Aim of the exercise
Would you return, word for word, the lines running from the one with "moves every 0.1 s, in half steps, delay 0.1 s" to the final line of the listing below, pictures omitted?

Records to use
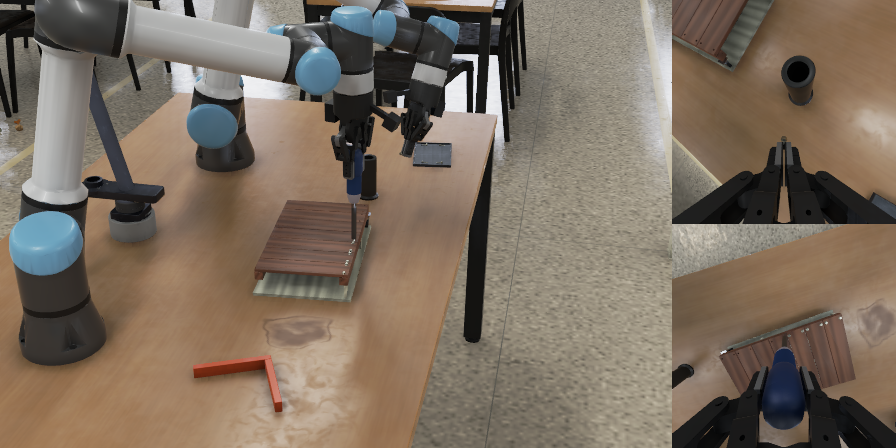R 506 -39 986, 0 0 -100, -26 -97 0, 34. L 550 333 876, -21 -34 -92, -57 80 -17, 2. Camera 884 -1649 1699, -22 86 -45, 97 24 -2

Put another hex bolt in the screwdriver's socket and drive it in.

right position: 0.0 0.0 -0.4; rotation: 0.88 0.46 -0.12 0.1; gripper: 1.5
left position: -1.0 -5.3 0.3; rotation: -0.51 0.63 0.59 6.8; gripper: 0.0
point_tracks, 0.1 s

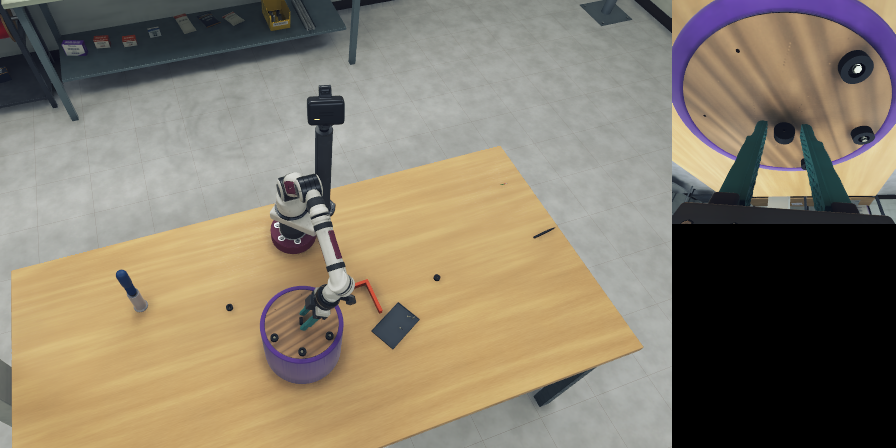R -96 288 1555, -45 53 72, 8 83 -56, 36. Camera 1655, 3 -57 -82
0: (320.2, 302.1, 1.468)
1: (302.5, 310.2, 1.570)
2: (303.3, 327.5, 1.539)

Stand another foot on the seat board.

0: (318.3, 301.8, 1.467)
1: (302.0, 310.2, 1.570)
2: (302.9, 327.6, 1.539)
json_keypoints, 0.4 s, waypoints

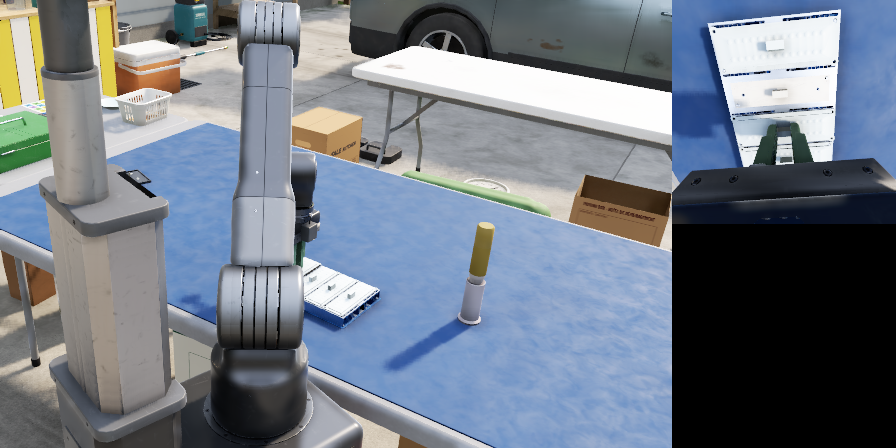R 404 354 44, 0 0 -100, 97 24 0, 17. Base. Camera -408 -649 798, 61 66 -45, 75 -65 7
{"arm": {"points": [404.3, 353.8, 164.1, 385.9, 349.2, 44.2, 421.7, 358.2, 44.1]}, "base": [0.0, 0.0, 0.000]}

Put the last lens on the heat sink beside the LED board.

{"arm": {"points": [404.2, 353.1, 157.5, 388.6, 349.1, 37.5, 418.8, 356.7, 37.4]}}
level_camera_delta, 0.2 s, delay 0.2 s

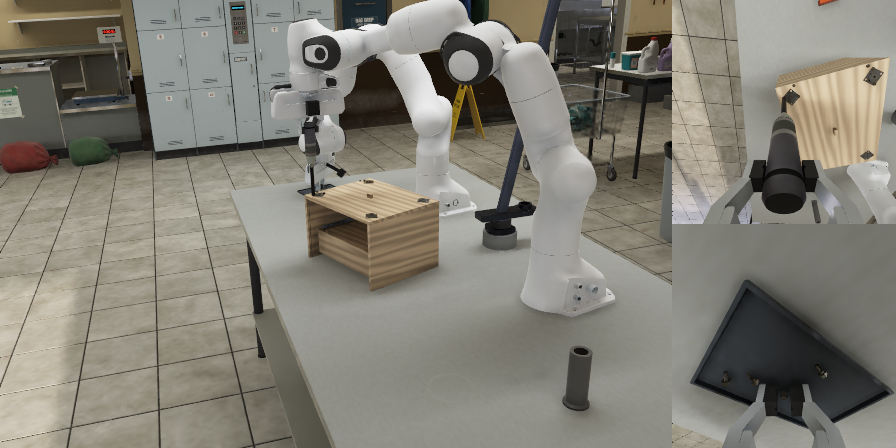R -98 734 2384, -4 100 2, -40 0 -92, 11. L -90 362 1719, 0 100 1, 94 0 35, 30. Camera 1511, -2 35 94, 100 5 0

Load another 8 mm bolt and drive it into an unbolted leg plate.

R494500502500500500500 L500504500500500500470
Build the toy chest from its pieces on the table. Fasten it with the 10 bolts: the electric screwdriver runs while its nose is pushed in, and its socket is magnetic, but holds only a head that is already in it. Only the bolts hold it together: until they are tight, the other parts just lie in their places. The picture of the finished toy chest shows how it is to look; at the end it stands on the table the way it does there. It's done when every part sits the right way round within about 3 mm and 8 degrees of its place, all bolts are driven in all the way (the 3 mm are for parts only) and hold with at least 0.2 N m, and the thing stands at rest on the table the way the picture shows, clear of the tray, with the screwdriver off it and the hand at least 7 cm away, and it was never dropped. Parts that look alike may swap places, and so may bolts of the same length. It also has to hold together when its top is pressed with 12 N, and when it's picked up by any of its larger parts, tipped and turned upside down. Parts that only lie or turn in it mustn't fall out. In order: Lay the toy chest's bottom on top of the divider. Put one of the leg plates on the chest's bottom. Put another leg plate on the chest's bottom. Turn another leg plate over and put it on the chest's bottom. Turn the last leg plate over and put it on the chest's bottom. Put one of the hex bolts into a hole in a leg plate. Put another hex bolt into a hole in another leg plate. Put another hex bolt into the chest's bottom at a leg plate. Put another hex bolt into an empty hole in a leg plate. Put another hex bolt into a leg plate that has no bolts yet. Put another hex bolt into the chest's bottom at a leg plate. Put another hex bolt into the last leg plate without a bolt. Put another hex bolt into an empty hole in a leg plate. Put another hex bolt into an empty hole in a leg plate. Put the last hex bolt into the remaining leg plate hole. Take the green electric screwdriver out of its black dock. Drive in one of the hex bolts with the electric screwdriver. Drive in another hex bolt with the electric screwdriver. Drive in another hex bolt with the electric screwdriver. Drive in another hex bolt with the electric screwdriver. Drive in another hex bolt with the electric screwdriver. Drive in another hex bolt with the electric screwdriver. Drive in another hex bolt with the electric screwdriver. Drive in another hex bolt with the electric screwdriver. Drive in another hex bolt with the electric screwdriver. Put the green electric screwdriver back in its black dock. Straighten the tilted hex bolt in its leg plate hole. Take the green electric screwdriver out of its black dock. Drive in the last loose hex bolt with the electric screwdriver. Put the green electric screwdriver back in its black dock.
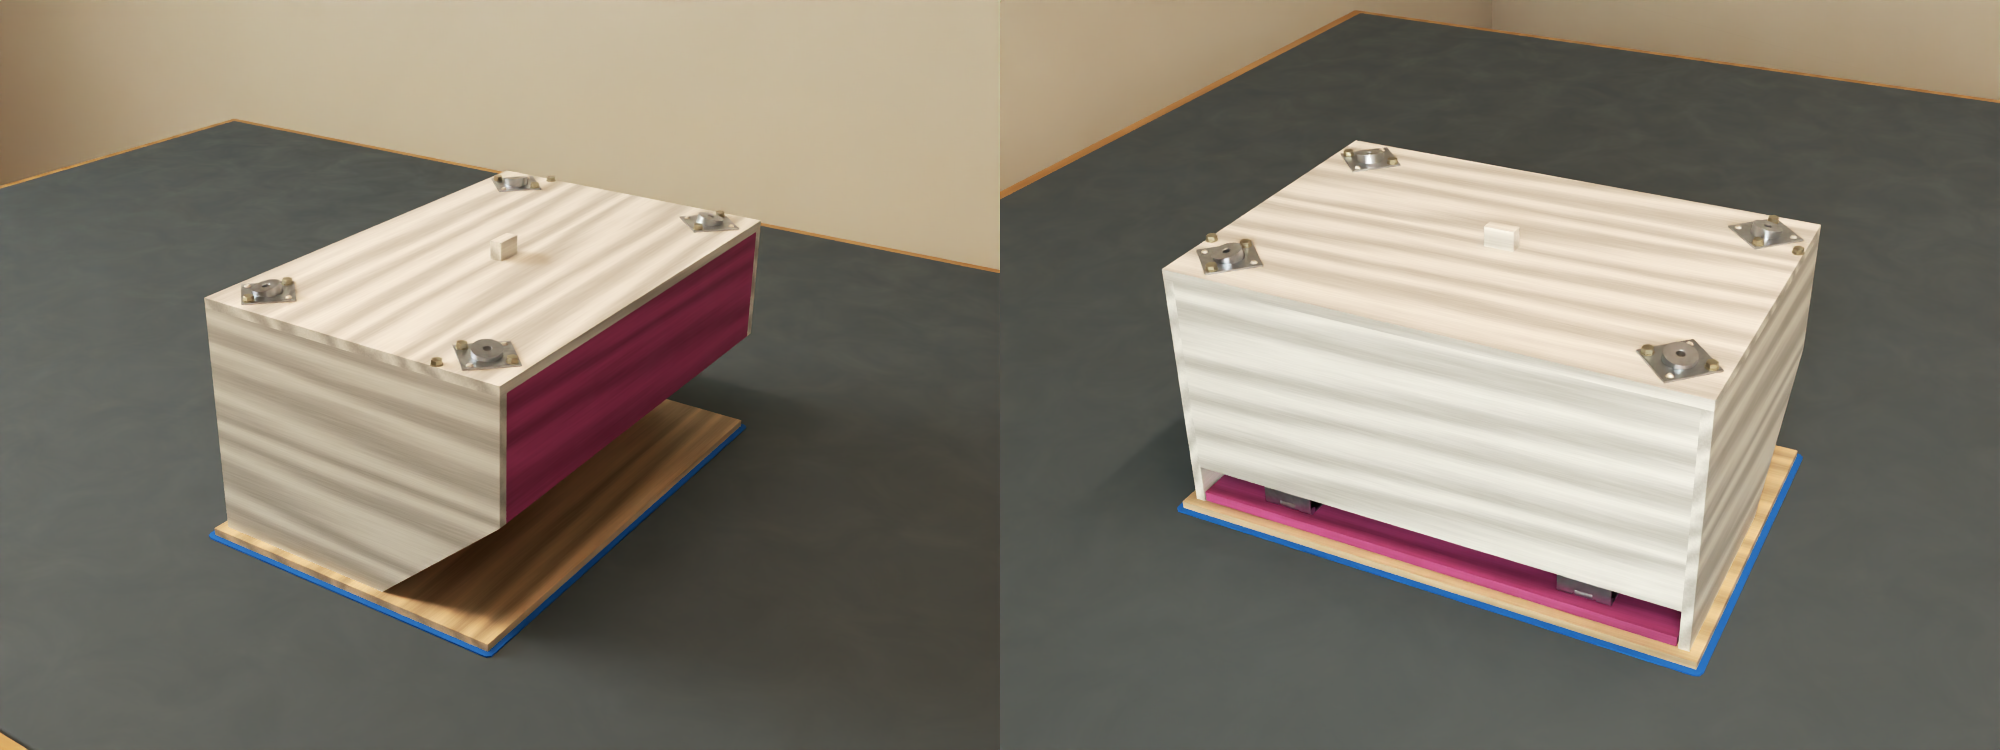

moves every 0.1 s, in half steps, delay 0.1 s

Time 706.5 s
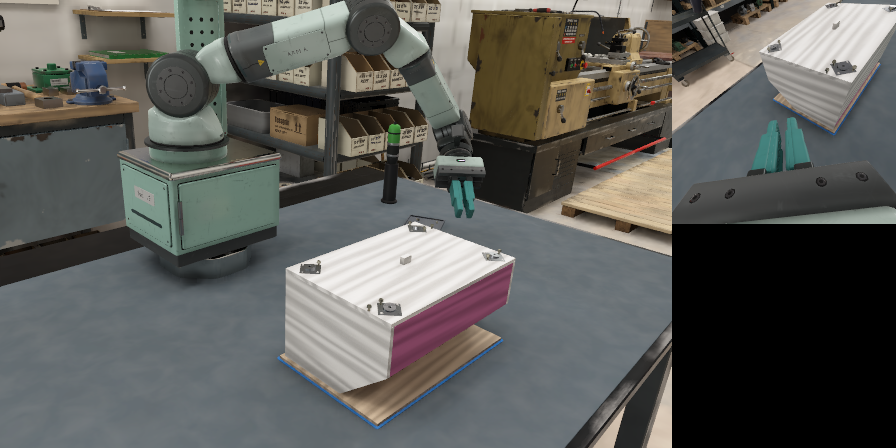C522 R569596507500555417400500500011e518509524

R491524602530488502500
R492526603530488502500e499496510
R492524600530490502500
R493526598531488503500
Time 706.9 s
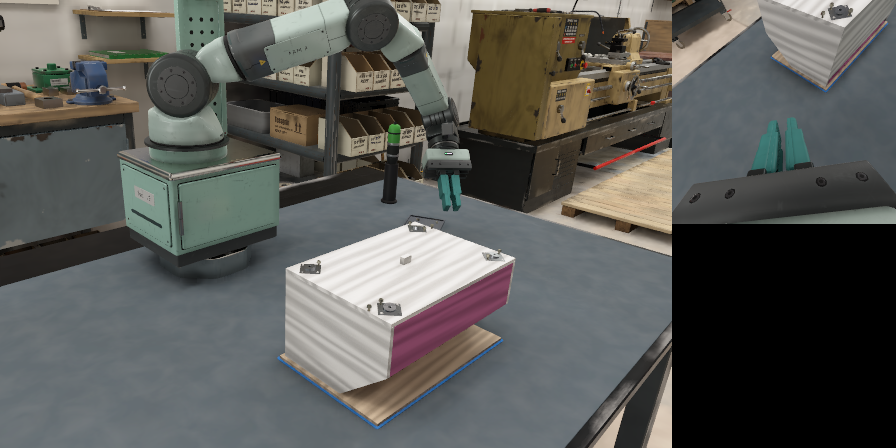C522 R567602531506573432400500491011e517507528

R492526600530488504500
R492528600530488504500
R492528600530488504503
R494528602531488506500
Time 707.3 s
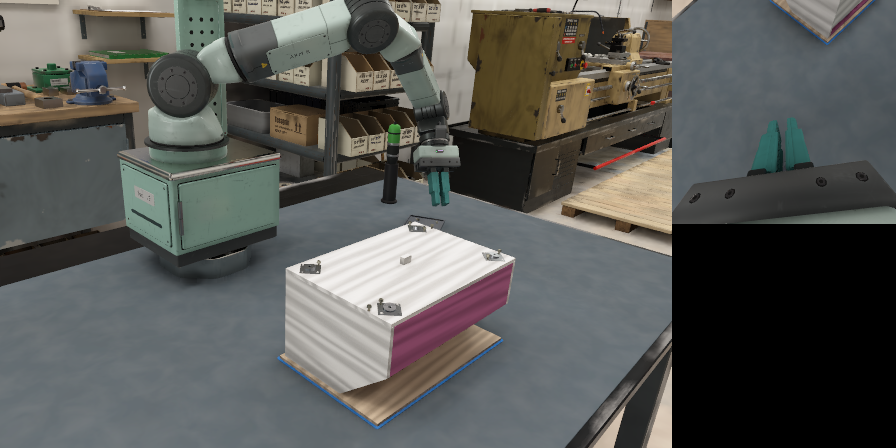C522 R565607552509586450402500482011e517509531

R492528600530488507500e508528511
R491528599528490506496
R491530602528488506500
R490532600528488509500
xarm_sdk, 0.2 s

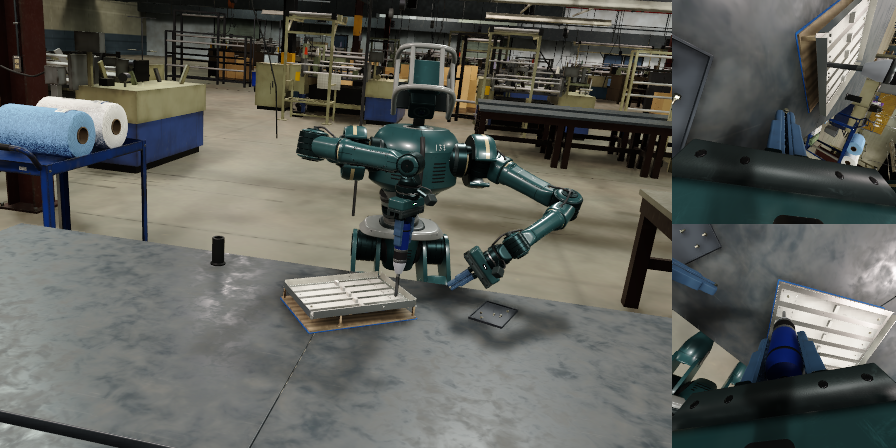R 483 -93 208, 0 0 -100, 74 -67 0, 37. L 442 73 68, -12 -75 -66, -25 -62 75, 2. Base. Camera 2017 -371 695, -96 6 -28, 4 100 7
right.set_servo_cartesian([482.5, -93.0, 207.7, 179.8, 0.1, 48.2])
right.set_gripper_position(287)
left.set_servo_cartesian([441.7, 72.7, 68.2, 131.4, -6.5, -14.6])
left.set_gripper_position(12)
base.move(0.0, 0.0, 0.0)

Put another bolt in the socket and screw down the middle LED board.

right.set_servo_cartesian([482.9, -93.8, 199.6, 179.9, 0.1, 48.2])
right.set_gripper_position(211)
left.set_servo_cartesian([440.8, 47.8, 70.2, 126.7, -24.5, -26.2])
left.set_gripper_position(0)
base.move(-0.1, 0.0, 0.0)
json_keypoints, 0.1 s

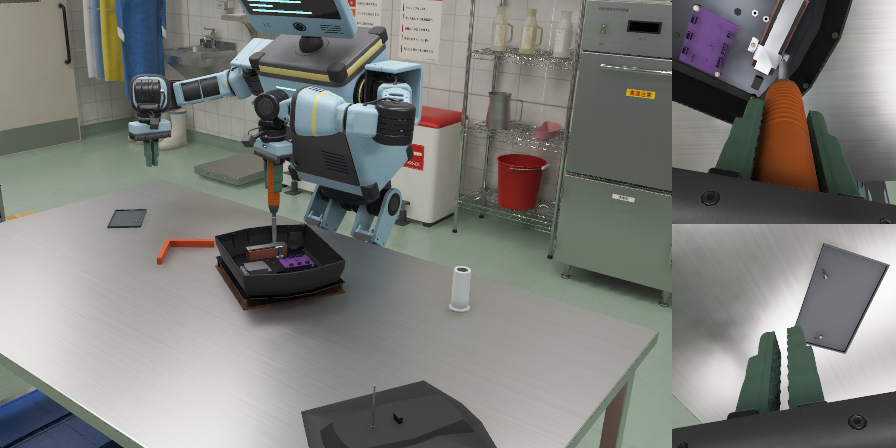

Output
moves every 0.1 s, in half steps, delay 0.1 s

Time 706.5 s
C522 R569596507500555417400500500011e518509524

R491524602530488502500
R492526603530488502500e499496510
R492524600530490502500
R493526598531488503500
Time 706.9 s
C522 R567602531506573432400500491011e517507528

R492526600530488504500
R492528600530488504500
R492528600530488504503
R494528602531488506500
Time 707.3 s
C522 R565607552509586450402500482011e517509531

R492528600530488507500e508528511
R491528599528490506496
R491530602528488506500
R490532600528488509500
xarm_sdk, 0.2 s

R 483 -93 208, 0 0 -100, 74 -67 0, 37. L 442 73 68, -12 -75 -66, -25 -62 75, 2. Base. Camera 2017 -371 695, -96 6 -28, 4 100 7
right.set_servo_cartesian([482.5, -93.0, 207.7, 179.8, 0.1, 48.2])
right.set_gripper_position(287)
left.set_servo_cartesian([441.7, 72.7, 68.2, 131.4, -6.5, -14.6])
left.set_gripper_position(12)
base.move(0.0, 0.0, 0.0)

Put another bolt in the socket and screw down the middle LED board.

right.set_servo_cartesian([482.9, -93.8, 199.6, 179.9, 0.1, 48.2])
right.set_gripper_position(211)
left.set_servo_cartesian([440.8, 47.8, 70.2, 126.7, -24.5, -26.2])
left.set_gripper_position(0)
base.move(-0.1, 0.0, 0.0)
json_keypoints, 0.1 s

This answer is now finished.